In this study, biological conditions were not included in these models. Cell migration, proliferation and differentiation were not simulated. Because of the irregular microstructure of the models, each region in the pores will have a different combination of fluid flow velocity, wall shear stress and pressure. Cells migrate into the scaffolds by means of the interstitial fluid flow. They do not reach the pores where the fluid flow does not penetrate. Abrupt changes of fluid flow velocity, wall shear stress and pressure will be perceived by cells during the migration process. Once cells are seeded in the scaffold, they can attach to specific areas of a pore, according to the mechanical stimuli of each point. However, as cells tend to differ, they synthesize an extracellular matrix and the number of cells increases, which lead to an increase in the fluid viscosity[23]. In this study, the analyzed fluid viscosity was 2.1 × 103 Pas.

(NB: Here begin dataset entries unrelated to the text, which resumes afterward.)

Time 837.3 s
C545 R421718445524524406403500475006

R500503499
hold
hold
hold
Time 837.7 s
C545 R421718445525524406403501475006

A linear relationship between wall shear stress and imposed flow was found as a result of the very low Reynolds numbers causing the convective terms in the Navier-Stokes equations to be negligible[24]. A Newtonian fluid in the steady state was simulated in this study. None penetration wall model and a gravity condition were set. In this study, we reconstructed the nature of the real bone scaffold model, carried out the flow field analysis, set up 4 levels of inlet velocity, made a comprehensive analysis and compared these 3 models. From Fig. 9, considering the distribution of the wall shear stress for the conditions of 100 m/s inlet velocity and 1.45 × 10−3 Pas viscosity, the wall shear stress was within 0.015 4 Pa in DS, 0.098 5 Pa in FS and 0.023 6 Pa in NS, which were in good agreement with relevant literature[25]. The highest cell viability and proliferation were obtained at an average wall shear stress of 0.05 mPas. An upregulation of osteo-related gene messenger ribouncleic acid (mRNA) was observed as the fluid flow velocity increased from 0.005 to 0.1 mm/s leading to a wall shear stress of 5 mPas, detrimental to cell viability. These results demonstrated that cells can be stimulated by an average wall shear stress of around 1 mPas[23, 26]. From Table 3, at an inlet velocity of 100 µm/s, for 3 values of viscosity, the average wall shear stress in NS was 1.167 mPas, 1.629 mPas and 2.434 mPas, which was favorable for cell viability, while the corresponding values were 2.493 mPas, 3.223 mPas and 5.099 mPas in DS and 4.426 mPas, 5.494 mPas and 8.601 mPas in FS. The inlet velocity in DS and FS needed to be reduced to obtain an average wall shear stress of around 1 mPas at the expense of cell seeding efficiency[27].

5 Conclusions

We have transformed one 3D designed geometry and 2 geometries reversed from micro-CT to meshed models suitable for CFD simulations. This study provided detailed information about mechanical stimuli within the internal walls of these 3 biomaterial scaffolds with different morphologies. Fluid flow velocity, wall shear stress and pressure were determined for different conditions within the scaffolds according to the architecture of the samples suggesting that cells would be exposed to different stimulations. The dog femora scaffold as a reference standard, the designed scaffold and the porous and biodegradable β-TCP based on freeze-drying scaffold were evaluated in terms of microstructure and fluid simulation results. Actually, cell migration, proliferation and differentiation gradually changed the morphology of the scaffold and viscosity of the medium, which could be taken into account in future works. A dynamic perfusion system could be made and future experiments would be necessary. This methodology allowed us to obtain more insight into the complex concept of tissue engineering and will likely help in understanding and eventually improving scaffold design methods.